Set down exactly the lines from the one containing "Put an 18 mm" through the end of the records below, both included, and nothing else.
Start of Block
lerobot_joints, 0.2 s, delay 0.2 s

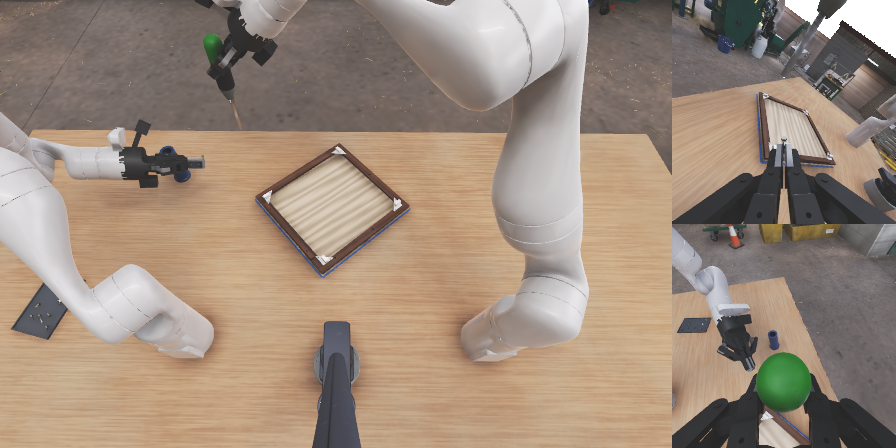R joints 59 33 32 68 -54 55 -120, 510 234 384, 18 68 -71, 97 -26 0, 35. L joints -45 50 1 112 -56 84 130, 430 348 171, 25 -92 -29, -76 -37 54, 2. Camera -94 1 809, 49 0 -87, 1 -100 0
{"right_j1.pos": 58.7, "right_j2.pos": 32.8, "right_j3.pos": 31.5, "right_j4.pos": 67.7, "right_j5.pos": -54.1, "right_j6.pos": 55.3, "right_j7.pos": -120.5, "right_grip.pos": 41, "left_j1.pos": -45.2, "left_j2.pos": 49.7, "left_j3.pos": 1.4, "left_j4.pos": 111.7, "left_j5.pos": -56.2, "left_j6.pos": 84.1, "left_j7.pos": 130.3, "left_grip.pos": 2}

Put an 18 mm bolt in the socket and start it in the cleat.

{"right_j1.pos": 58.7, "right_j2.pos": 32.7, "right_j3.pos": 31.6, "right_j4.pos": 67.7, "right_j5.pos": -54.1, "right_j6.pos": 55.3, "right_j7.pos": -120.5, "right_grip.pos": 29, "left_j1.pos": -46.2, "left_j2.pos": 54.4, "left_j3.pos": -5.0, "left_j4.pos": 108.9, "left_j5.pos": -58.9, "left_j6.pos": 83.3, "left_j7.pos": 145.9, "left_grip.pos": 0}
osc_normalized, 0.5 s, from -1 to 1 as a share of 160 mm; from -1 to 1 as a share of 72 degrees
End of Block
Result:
Put an 18 mm bolt in the socket and start it in the cleat.

{"right_j1.pos": 58.7, "right_j2.pos": 32.7, "right_j3.pos": 31.6, "right_j4.pos": 67.7, "right_j5.pos": -54.1, "right_j6.pos": 55.3, "right_j7.pos": -120.5, "right_grip.pos": 29, "left_j1.pos": -46.2, "left_j2.pos": 54.4, "left_j3.pos": -5.0, "left_j4.pos": 108.9, "left_j5.pos": -58.9, "left_j6.pos": 83.3, "left_j7.pos": 145.9, "left_grip.pos": 0}
osc_normalized, 0.5 s, from -1 to 1 as a share of 160 mm; from -1 to 1 as a share of 72 degrees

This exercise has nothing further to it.